Zarzuela of fish and seafood
6 servings
30 minutes
The main ingredients for zarzuela are: monkfish, sea bass, squid, Norwegian lobster, shrimp, mussels and other mollusks, small fish. You can't do without monkfish, and the rest can be replaced with sea bream, mors , ruffs, conger eel and other bottom fish with dense lean meat.

1
Broth. I loaded small fish into a large pot without cleaning them. In Spain, various small sea fish are sold for broths under the general name morralla.
2
I filleted the perch and the monkfish.
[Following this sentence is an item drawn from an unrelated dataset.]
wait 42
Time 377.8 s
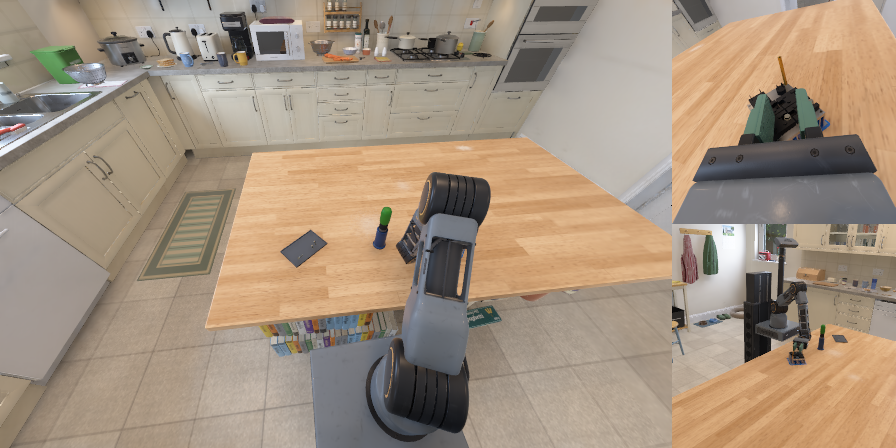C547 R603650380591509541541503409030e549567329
I put the bones, head, fins, and skin into a pot with small pieces, added 3 liters of water, chopped leek, carrot, onion, celery, added a bunch of parsley and bay leaf, and salt.
- Small fish: 1 kg
- Sea bass: 800 g
- Monkfish: 1 kg
- Onion: 1.5 piece
- Carrot: 1 piece
- Celery: 1 piece
- Parsley: 1 bunch
- Bay leaf: 2 pieces
- Salt: to taste
3
I boiled the fish with vegetables for about 1 hour over medium heat. Then I strained the finished broth through a fine sieve. I froze the excess for future paella.
4
Picada. I soaked ñora peppers in boiling water. I toasted pieces of baguette over low heat until golden, and softened garlic cloves there without letting them burn.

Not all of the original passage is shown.